Baby and You

Our dietary experts are on hand to provide help and guidance on a wide range of dietary issues

Q1 Is it better to eat four or five smaller meals, instead of three larger meals?

A There are conflicting opinions on whether spreading our diet over four or five smaller meals a day is more beneficial than eating three larger meals. Whilst some evidence has shown that eating smaller, more frequent meals can potentially help stave off hunger and help some people to lose weight, this pattern of eating is not always suitable, or even necessary, for others.
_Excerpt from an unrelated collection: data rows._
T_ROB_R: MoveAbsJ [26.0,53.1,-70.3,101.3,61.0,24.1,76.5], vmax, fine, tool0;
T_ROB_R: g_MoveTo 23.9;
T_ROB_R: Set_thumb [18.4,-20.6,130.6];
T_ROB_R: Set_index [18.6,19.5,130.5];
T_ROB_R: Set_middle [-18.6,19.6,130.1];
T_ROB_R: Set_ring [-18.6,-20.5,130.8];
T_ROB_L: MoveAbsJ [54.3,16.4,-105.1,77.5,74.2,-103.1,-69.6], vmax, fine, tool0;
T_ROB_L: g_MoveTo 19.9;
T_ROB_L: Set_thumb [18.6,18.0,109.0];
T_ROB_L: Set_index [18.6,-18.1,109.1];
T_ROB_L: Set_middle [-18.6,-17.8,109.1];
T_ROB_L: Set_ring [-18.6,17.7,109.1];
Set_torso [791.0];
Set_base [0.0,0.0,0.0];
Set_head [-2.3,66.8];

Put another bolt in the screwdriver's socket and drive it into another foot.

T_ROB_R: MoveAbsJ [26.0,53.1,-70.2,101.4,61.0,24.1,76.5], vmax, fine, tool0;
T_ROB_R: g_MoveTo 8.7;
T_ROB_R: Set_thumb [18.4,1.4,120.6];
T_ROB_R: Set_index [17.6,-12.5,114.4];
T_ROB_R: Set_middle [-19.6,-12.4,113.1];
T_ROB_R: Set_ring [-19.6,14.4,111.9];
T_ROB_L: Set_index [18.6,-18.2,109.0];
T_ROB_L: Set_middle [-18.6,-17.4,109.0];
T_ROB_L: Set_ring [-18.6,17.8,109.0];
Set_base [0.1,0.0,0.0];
There’s no single right answer to suit everyone about meal frequency. Each person must consider several factors, such as time and working commitments, when planning their eating pattern. Whilst five smaller meals a day may be beneficial for one person, it may not be achievable for another. The most important thing is that we eat a sustainable, healthy and well-balanced diet. Choose a variety of foods from the five main food groups and include five portions of fruit and vegetables daily.

Answered by Robbie Green
Robbie Green RD (MSc) previously worked as a chef. A passion for food, health and fitness guided him towards his current career as a clinical Dietitian.
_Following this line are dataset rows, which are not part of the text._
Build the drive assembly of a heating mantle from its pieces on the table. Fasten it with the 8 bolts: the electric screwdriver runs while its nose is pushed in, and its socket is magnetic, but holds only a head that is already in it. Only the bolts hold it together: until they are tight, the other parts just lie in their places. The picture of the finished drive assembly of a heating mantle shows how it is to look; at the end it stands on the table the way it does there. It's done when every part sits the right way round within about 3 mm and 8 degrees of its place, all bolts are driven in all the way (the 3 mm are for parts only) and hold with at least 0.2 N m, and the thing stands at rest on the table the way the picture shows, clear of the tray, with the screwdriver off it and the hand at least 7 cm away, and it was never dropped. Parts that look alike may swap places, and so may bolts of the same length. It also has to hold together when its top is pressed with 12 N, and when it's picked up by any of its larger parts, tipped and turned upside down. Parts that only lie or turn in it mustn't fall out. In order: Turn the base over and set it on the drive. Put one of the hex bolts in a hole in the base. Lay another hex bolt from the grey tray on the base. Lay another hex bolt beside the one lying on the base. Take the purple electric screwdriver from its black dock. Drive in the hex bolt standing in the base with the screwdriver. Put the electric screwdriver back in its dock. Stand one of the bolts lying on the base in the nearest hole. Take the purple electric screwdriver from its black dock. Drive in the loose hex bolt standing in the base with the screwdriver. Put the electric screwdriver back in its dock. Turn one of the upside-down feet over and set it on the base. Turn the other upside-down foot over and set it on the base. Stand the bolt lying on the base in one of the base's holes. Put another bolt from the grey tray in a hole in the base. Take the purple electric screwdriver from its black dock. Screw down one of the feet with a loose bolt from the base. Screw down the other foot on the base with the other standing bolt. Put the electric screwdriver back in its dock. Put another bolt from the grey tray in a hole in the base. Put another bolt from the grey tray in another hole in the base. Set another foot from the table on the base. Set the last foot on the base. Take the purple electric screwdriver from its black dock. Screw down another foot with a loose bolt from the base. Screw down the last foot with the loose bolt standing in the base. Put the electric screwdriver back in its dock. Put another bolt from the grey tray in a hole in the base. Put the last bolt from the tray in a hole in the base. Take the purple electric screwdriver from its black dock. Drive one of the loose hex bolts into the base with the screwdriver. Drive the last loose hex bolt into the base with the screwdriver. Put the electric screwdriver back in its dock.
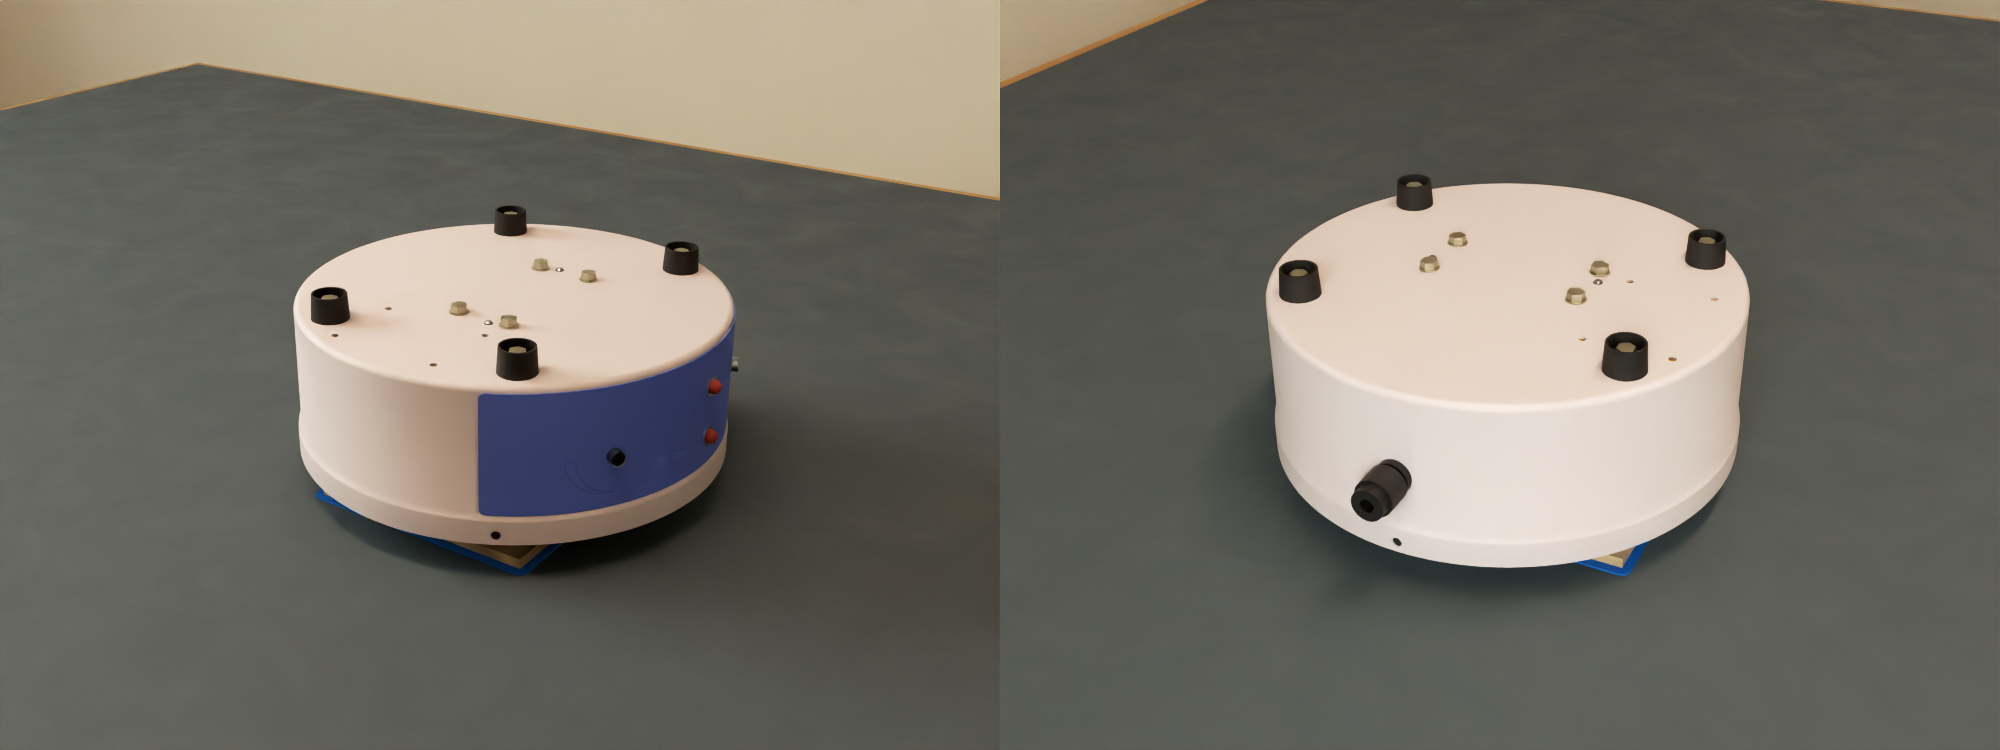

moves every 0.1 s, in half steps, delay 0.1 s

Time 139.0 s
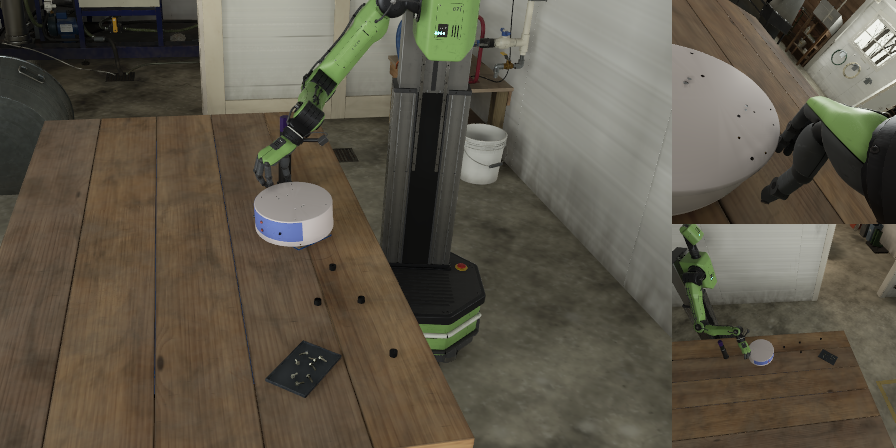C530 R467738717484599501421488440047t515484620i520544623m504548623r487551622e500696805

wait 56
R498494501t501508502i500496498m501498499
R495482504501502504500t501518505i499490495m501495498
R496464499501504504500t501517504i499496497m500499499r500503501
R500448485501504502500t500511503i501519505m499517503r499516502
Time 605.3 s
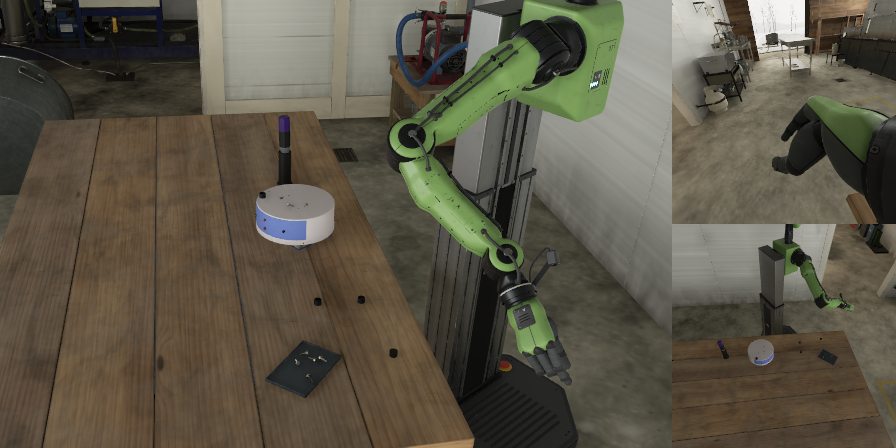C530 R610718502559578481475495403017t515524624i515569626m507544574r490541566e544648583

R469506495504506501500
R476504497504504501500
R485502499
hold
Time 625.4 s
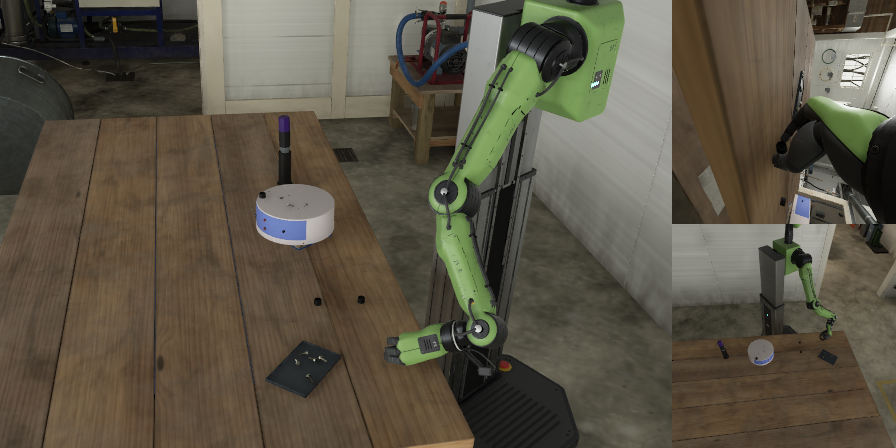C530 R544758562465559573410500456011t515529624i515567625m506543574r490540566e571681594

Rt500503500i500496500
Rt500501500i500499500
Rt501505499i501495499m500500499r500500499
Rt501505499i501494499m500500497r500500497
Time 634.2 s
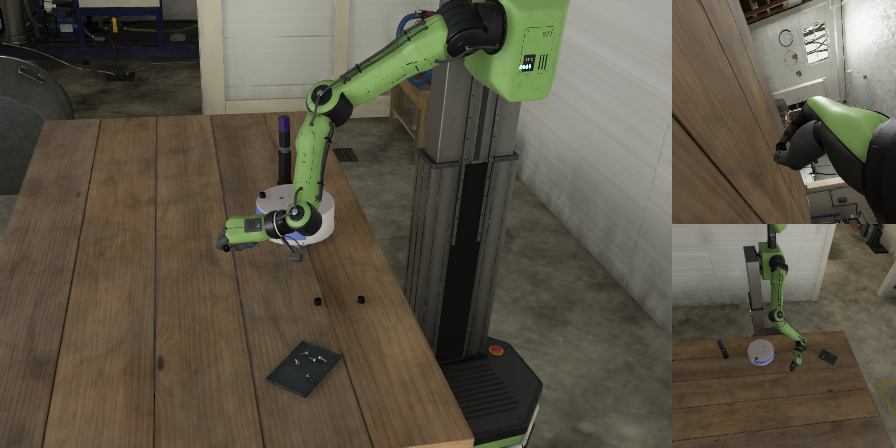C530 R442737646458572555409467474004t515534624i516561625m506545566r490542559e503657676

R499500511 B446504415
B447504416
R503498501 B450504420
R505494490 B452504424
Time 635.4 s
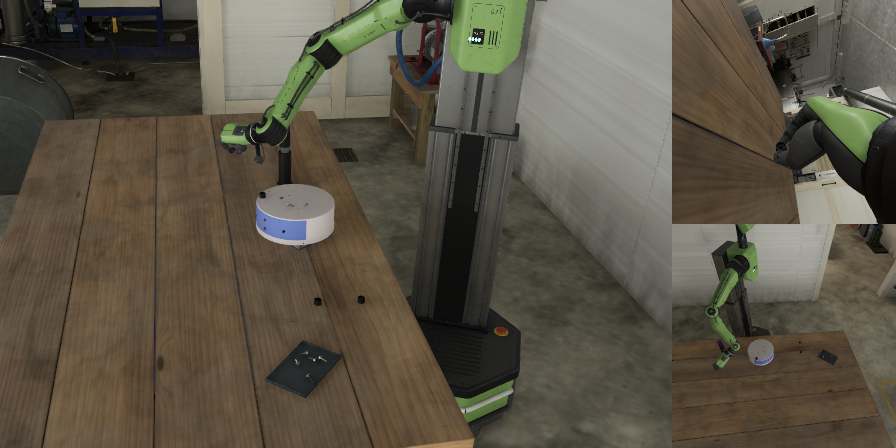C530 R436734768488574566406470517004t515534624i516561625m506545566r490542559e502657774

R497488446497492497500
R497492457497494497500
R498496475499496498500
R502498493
Q2 How are vitamins and minerals stored in the body?

A Vitamins and minerals are essential for good health and because our bodies cannot make them (except for vitamin D, K and niacin), they need to be supplied to our bodies from our diet. But, how our bodies store and use these nutrients depends on their chemical make-up. Vitamins fall into two categories: Fat-soluble vitamins (A, D, E, and K) are transported around the body in fat and can be stored in the liver and fatty tissues. By contrast, water-soluble vitamins (vitamin C and the B vitamins) are carried in water to specific body tissues where they are needed. This means your body can’t store them because you pass any excess through urine, so you need a fresh supply of these vitamins every day.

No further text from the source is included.